建立知识库后进行简单的需求-实现RAG对照
2026-02-04 14:47:16 +08:00
parent 1273d64510
commit 6b0f3bb146
1 changed files with 164 additions and 0 deletions
--- a/Code_RAG.py
+++ b/Code_RAG.py
@@ -0,0 +1,164 @@
+import os
+import json
+import numpy as np
+import faiss
+from dashscope import TextEmbedding, Generation
+import dashscope
+
+# ========================
+# 配置区（按需修改路径）
+# ========================
+FAISS_INDEX_PATH = "C:/Users/Administrator/PycharmProjects/PythonProject/satellite_rag.faiss"
+METADATAS_JSON_PATH = "C:/Users/Administrator/PycharmProjects/PythonProject/satellite_rag_metadata.json"
+TOP_K = 8
+dashscope.api_key =""
+
+
+def get_qwen_embedding(text: str) -> np.ndarray:
+    """使用 Qwen text-embedding-v4 获取文本向量"""
+    resp = TextEmbedding.call(
+        model="text-embedding-v4",
+        input=text
+    )
+    if resp.status_code != 200:
+        raise RuntimeError(f"Embedding API error: {resp}")
+    embedding = resp.output["embeddings"][0]["embedding"]
+    return np.array(embedding, dtype=np.float32)
+
+
+def call_qwen_max(prompt: str, max_tokens=800) -> str:
+    """调用 Qwen-Max 进行推理"""
+    response = Generation.call(
+        model="qwen-max",
+        prompt=prompt,
+        max_tokens=max_tokens,
+        temperature=0.01,  # 尽可能确定性输出
+        result_format="text"
+    )
+    if response.status_code != 200:
+        raise RuntimeError(f"Qwen-Max API error: {response}")
+    return response.output.text.strip()
+
+
+def load_knowledge_base():
+    """加载 FAISS 索引和 metadatas，并动态重建 contexts"""
+    print("正在加载 FAISS 索引...")
+    index = faiss.read_index(FAISS_INDEX_PATH)
+
+    print("正在加载元数据...")
+    with open(METADATAS_JSON_PATH, "r", encoding="utf-8") as f:
+        metadatas = json.load(f)
+
+    # 动态重建 contexts（与构建索引时使用的格式完全一致）
+    contexts = []
+    for meta in metadatas:
+        func_name = meta.get("name", "未知函数")
+        file_path = meta.get("file", "未知文件")
+        comment = meta.get("comment", "").strip()
+        summary = meta.get("summary", "无摘要")
+        called_functions = meta.get("calls", [])
+        caller_functions = meta.get("called_by", [])

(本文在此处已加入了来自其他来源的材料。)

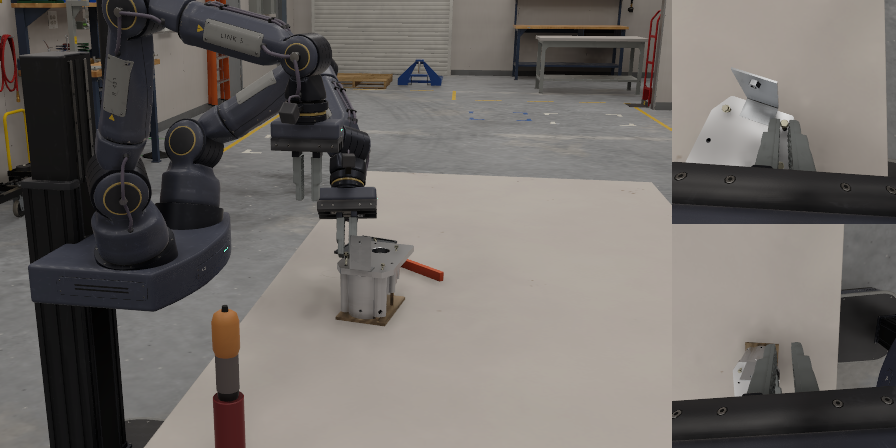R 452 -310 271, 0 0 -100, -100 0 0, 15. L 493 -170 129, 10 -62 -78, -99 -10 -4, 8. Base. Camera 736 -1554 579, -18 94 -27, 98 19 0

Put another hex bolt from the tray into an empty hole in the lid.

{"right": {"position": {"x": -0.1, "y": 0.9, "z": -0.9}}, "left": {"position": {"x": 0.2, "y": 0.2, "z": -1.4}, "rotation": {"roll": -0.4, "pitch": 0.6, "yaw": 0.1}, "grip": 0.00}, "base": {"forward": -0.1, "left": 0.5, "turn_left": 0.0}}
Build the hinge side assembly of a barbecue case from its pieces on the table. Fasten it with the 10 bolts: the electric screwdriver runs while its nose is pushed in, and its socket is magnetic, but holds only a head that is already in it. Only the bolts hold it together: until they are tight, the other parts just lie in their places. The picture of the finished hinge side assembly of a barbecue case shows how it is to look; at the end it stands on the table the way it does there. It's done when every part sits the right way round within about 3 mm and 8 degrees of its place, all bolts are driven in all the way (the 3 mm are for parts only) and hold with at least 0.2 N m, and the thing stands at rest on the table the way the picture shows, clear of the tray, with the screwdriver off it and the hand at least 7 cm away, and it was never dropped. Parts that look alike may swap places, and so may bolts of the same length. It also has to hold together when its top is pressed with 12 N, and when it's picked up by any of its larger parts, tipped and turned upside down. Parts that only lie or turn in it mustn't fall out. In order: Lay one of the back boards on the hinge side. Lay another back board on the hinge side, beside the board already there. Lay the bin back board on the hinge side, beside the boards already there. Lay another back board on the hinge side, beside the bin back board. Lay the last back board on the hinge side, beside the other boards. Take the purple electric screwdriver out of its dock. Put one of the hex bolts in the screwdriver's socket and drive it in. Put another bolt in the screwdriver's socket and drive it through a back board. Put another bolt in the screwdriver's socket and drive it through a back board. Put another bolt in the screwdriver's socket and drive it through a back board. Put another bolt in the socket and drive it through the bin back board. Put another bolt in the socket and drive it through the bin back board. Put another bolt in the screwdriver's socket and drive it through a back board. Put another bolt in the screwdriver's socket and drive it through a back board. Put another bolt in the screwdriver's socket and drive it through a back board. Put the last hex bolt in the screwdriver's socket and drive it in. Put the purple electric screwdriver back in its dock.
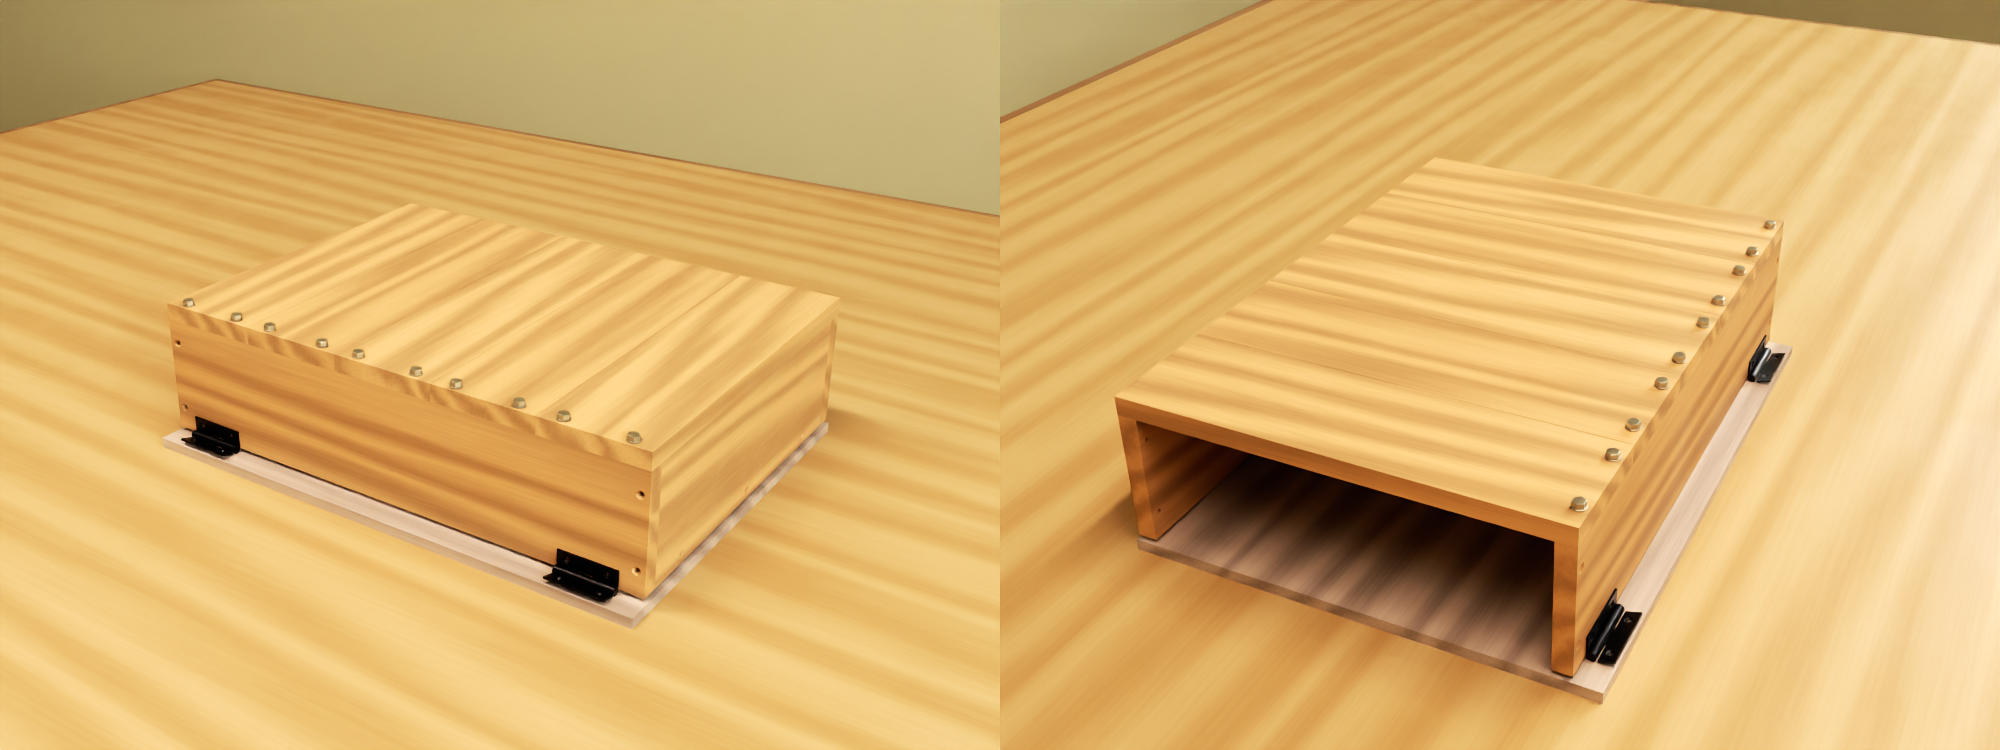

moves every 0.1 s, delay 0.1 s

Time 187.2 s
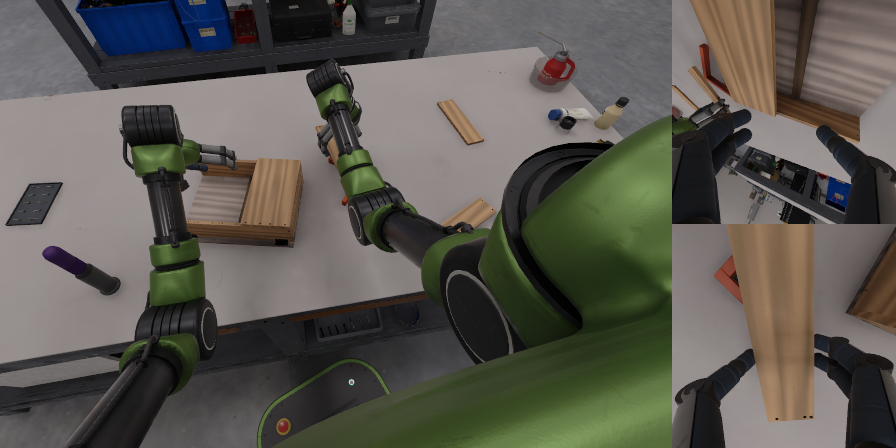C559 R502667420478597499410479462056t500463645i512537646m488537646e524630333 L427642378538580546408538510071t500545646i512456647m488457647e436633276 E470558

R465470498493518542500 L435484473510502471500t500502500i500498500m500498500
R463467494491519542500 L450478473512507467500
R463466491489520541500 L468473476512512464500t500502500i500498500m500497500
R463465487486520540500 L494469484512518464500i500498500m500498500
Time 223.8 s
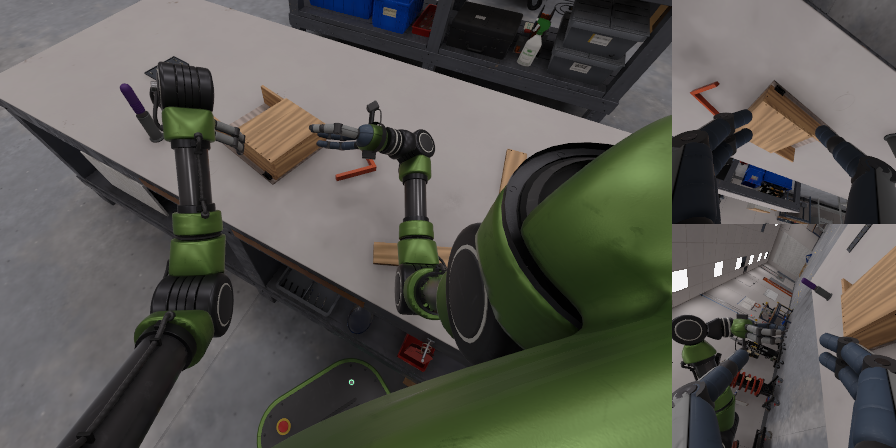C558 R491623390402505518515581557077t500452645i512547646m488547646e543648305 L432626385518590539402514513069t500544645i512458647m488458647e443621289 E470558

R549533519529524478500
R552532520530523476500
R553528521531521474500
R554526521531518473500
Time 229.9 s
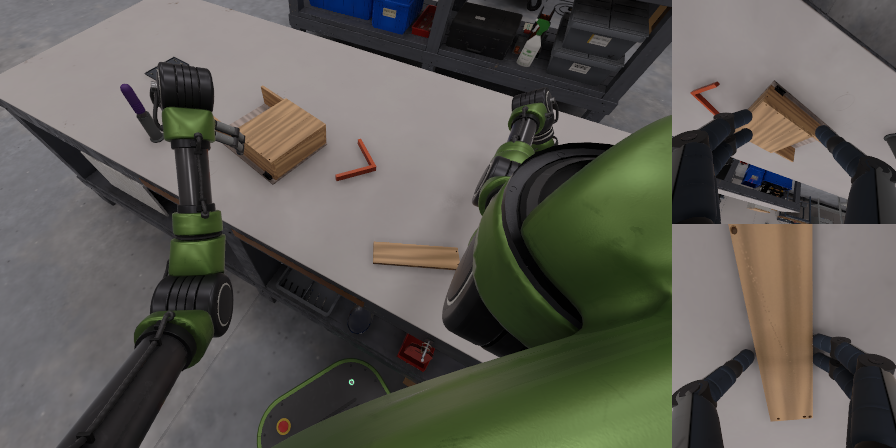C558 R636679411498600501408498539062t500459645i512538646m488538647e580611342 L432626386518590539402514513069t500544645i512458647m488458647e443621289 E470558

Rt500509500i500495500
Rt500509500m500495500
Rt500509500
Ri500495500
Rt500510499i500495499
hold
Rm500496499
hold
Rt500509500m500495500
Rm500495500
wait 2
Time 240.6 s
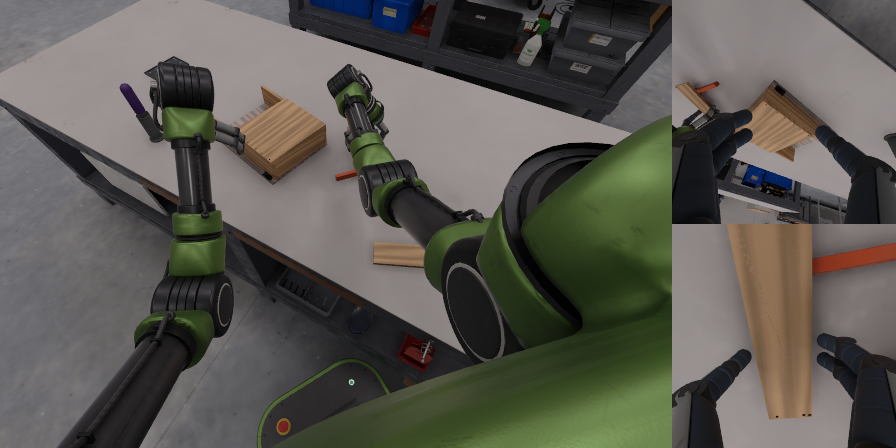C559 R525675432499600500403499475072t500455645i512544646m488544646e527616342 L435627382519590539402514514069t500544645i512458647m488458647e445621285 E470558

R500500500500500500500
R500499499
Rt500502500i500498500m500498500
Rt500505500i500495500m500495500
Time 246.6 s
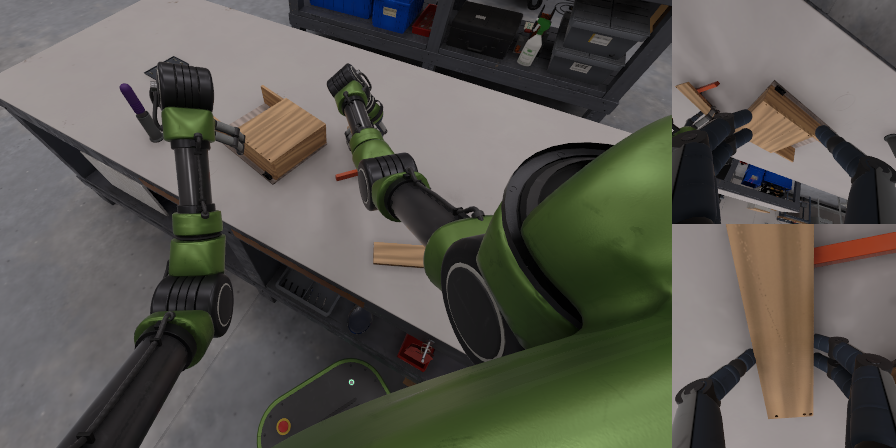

+        included_headers = meta.get("includes", [])
+
+        context_str = (
+            f"【实体类型】函数\n"
+            f"【函数名】{func_name}\n"
+            f"【所在文件】{os.path.basename(file_path)}\n"
+            f"【代码注释】{comment if comment else '无'}\n"
+            f"【功能摘要】{summary}\n"
+            f"【调用的函数】{', '.join(called_functions) if called_functions else '无'}\n"
+            f"【被以下函数调用】{', '.join(caller_functions) if caller_functions else '无'}\n"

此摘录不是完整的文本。